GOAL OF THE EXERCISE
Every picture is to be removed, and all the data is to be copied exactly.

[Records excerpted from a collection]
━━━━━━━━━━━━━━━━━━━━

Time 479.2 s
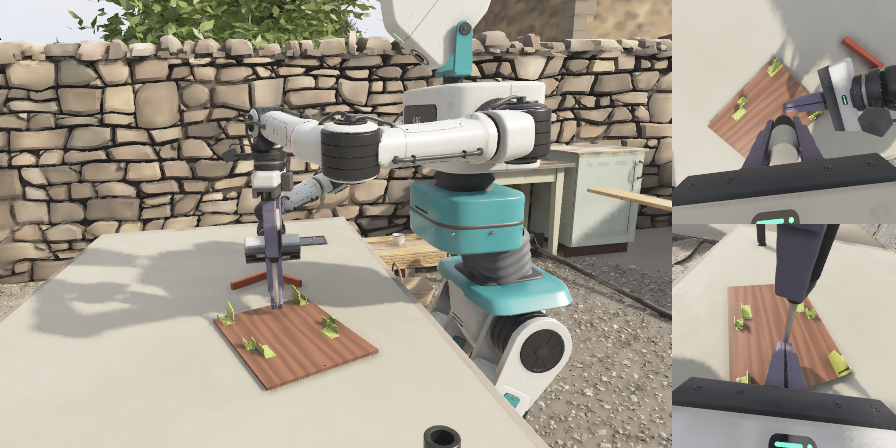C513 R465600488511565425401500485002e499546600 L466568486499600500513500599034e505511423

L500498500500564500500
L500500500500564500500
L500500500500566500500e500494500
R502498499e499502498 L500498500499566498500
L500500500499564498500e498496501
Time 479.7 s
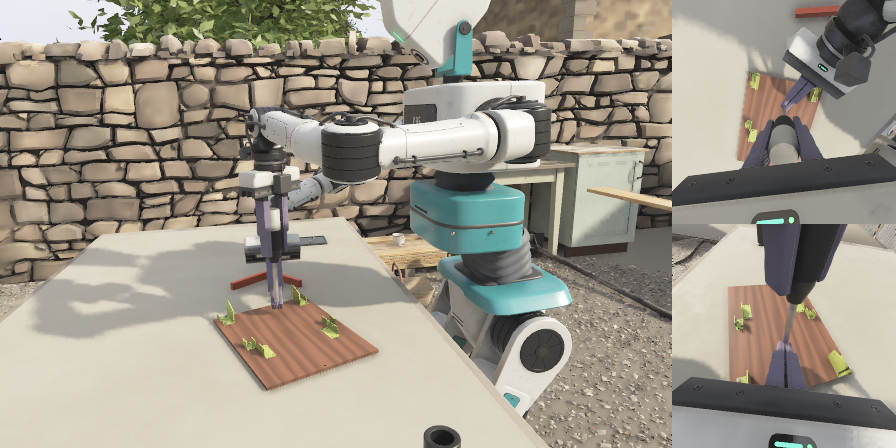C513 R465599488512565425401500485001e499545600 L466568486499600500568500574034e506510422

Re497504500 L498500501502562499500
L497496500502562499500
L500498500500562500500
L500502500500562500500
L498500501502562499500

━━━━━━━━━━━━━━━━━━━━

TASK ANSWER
Time 479.2 s
C513 R465600488511565425401500485002e499546600 L466568486499600500513500599034e505511423

L500498500500564500500
L500500500500564500500
L500500500500566500500e500494500
R502498499e499502498 L500498500499566498500
L500500500499564498500e498496501
Time 479.7 s
C513 R465599488512565425401500485001e499545600 L466568486499600500568500574034e506510422

Re497504500 L498500501502562499500
L497496500502562499500
L500498500500562500500
L500502500500562500500
L498500501502562499500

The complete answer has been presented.